Повести и рассказы (Каравелов) - страница 176

Как раз в этот момент в комнату вошел Смил. Остановившись на пороге, он услышал последние слова Цено и ответ Стояна:

— Это верно. Но неосторожность — величайшая глупость на свете. Я в миллион раз больше уважаю убийц, чем самоубийц. А неосторожный человек — и убийца и самоубийца.

— Правильно, — сказал Смил.

— Хорошо было бы, если бы человеческое счастье падало готовым с неба и осуществлялось без жертв, без убийств и самоубийств, — возразил Цено, жестом приглашая приятеля сесть. — Другие народы освобождали свою землю, проливая целые реки крови, а мы хотим добиться своего без малейших хлопот? Чтоб и волки были сыты и овцы целы? Так, что ли? По-моему, самые осторожные люди на свете — это трусы, но свобода их — за тридевять земель, в тридесятом царстве.

Через несколько минут разговор принял совсем другое направление.

— Мы преданы, — сказал Смил.

— Проданы, — подтвердил Стоян.

— Понять не могу, кто из наших решился выдать нас. Посторонний этого сделать не мог, не зная наших тайн и намерений. Нас предали свои. Дедушка Стойчо арестован. Говорят, Митхад-паше имена заговорщиков были известны уже в то время, когда никому из нас еще в голову не приходило давать клятву и действовать для освобождения родины. Кто же занимается предательством?

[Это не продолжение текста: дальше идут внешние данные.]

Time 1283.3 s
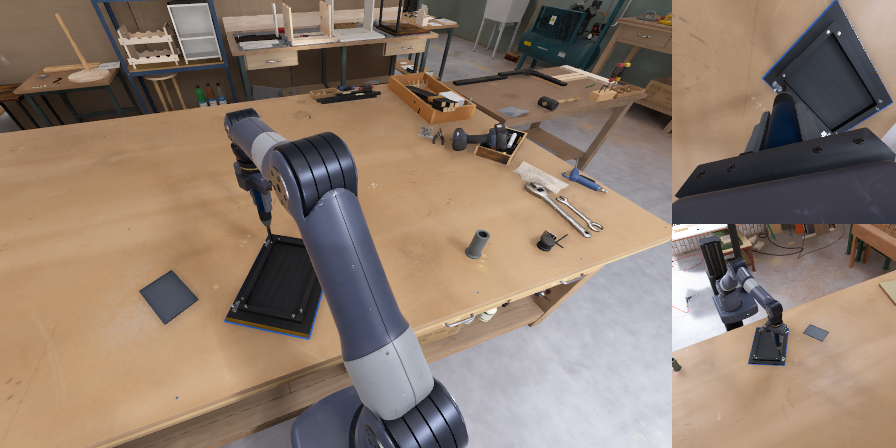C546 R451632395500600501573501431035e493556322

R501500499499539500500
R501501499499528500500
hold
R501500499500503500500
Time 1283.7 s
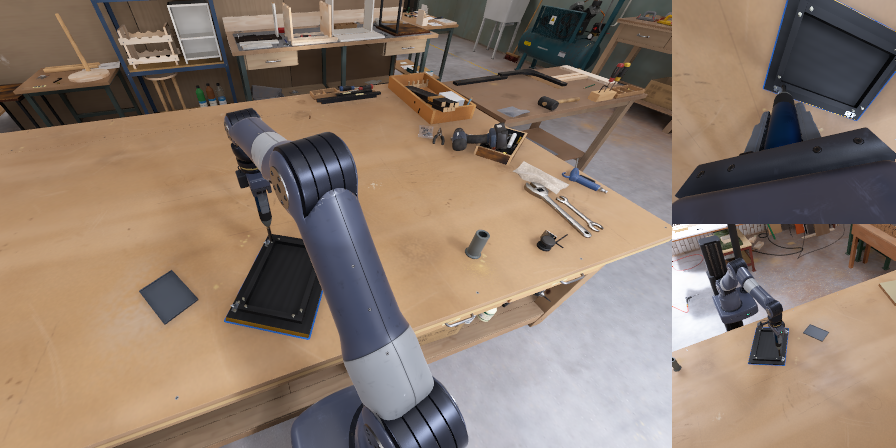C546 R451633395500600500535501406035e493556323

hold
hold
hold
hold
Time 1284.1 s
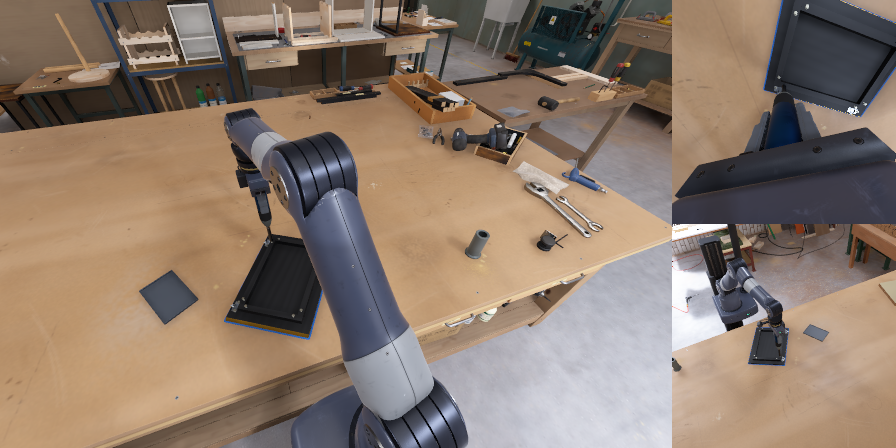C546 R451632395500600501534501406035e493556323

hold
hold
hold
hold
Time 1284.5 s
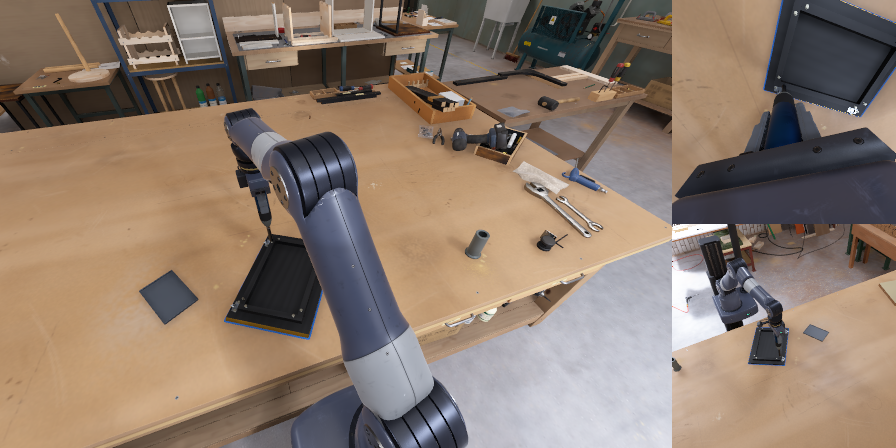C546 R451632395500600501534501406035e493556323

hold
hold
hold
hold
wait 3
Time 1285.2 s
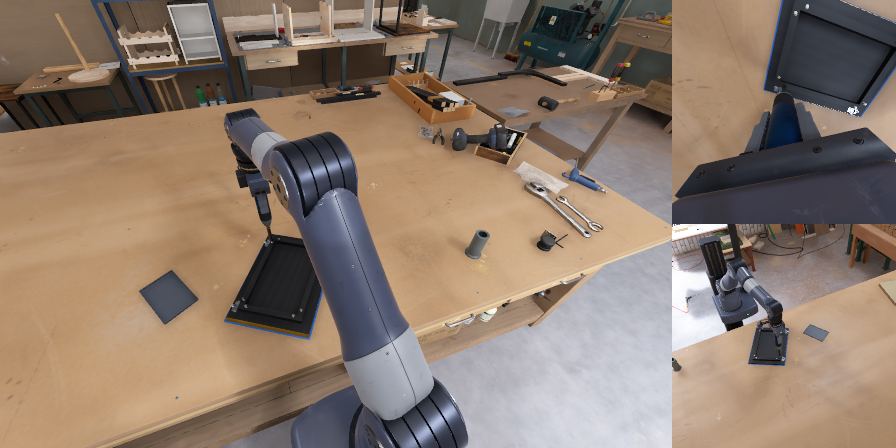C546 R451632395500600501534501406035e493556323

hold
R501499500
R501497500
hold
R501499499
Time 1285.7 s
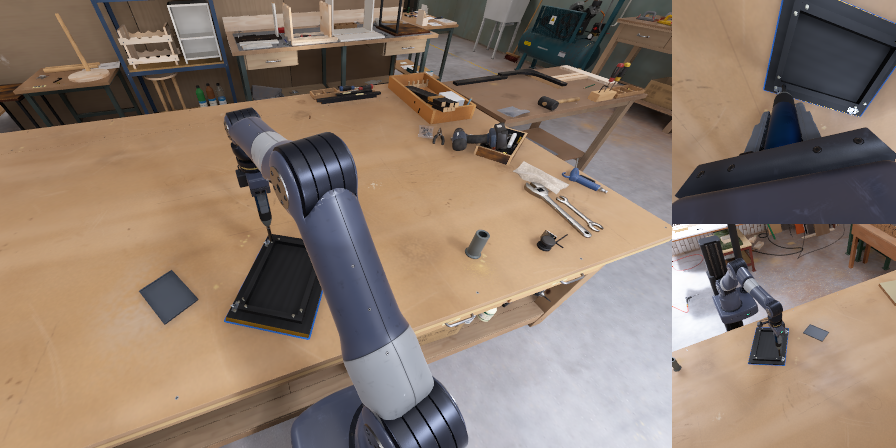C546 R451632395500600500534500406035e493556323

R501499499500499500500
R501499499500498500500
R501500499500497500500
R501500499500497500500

— Уверяю тебя, что Митхад-паше ничего не известно, — возразил Цено. — Нас выдал Ненчо Тютюнджия. Но Ненчо ничего не знает ни о наших товарищах, ни о наших планах. Слушай, в чем дело. Ненчо хочет жениться на моей сестре, а ты ему стоишь поперек дороги, мешаешь достичь цели. Какие пакости выдумывает этот урод со Спиро Трантаром, какие он плетет интриги с моим отцом, этого я не знаю. Знаю только, что в этом гнусном деле отец мой принимает самое горячее участие. Если бы Ненчо или отец знали, что мы тоже бываем у дедушки Стойчо и дружим с учителями, они не спешили бы поделиться с пашой своими наблюдениями и открытиями. Но из вчерашнего разговора с отцом я ясно вижу, что ни он, ни Ненчо, ни Спиро решительно ничего не знают о наших целях, а просто хотят угодить Митхад-паше и добиться того, чтобы он арестовал тебя, дедушку Стойчо и более видных учителей, не желающих покориться чорбаджиям и считаться с желаниями чорбаджийского сословия. «Чего вы не видали у Стойчо?» — спросил меня отец. «Мы не малые ребята и не желаем давать тебе отчет, куда ходим, с кем встречаемся, о чем беседуем», — ответил я. «Шкуру с тебя спущу, — закричал он. — Чтоб ноги твоей не было у Стойчо в доме!» — «Повторяю тебе еще раз, что мы не малые ребята!» — «А-а-а! Вы думаете, я не знаю, чем вы занимаетесь у этого негодяя? Все, все знаю. У вас заговор! Шкуру спущу!» — «Если б мы решили составить заговор, ты ничего не узнал бы об этом. Мы не стали бы рассказывать о своих планах твоим подлым приятелям, которые готовы предать свой народ за трубку табаку», — возразил я. «Когда вас на виселицу поведут, я первый в вас камень кину!» — топнув ногой, сердито сказал он. «Я о таком отце тоже не пожалею. И своим друзьям советую перерезать не турок, а чорбаджиев; они хуже анатолийских башибузуков!» — «Стоян, скажи, чтоб этот мерзавец замолчал! Вы меня в могилу вгоните. Я об вас забочусь, а вы меня уморить хотите. Будьте прокляты!» — «Ляг, папа, ляг. Успокойся. Ты нездоров», — промолвил Стоян, дрожа как лист. «Говори: кто ввел вас в дом к Стойчо и помог вступить в заговор?» — спросил отец. «Могу сказать тебе только одно: Ненчо налгал тебе», — ответил Стоян. Тут отец вскочил и говорит сердито: «Я скажу паше, что сам послал вас все разузнать и помочь правительству. А вы подтвердите мои слова». — «Мы никогда не будем шпионами… Пошли Ненчо. Пускай он и нас, как других честных людей, выдаст». Уж не помню, что было дальше.